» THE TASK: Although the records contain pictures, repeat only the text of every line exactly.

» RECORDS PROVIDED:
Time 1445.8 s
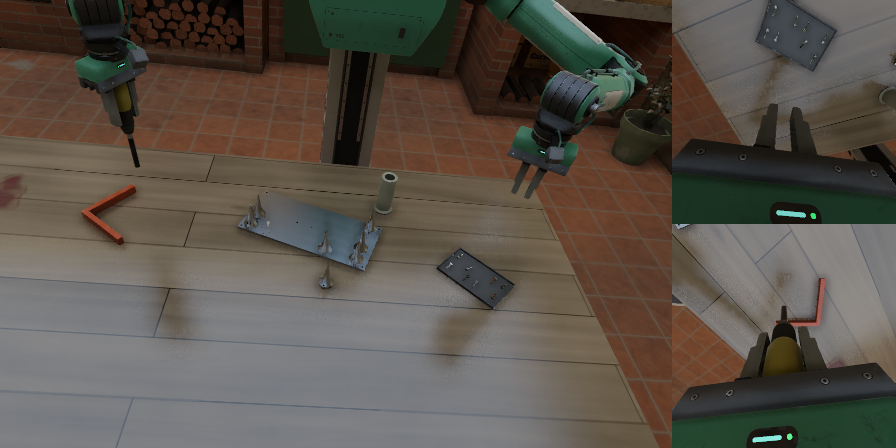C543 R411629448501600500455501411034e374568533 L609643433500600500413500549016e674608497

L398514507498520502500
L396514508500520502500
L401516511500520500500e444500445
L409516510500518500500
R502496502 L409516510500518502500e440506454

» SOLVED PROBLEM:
Time 1445.8 s
C543 R411629448501600500455501411034e374568533 L609643433500600500413500549016e674608497

L398514507498520502500
L396514508500520502500
L401516511500520500500e444500445
L409516510500518500500
R502496502 L409516510500518502500e440506454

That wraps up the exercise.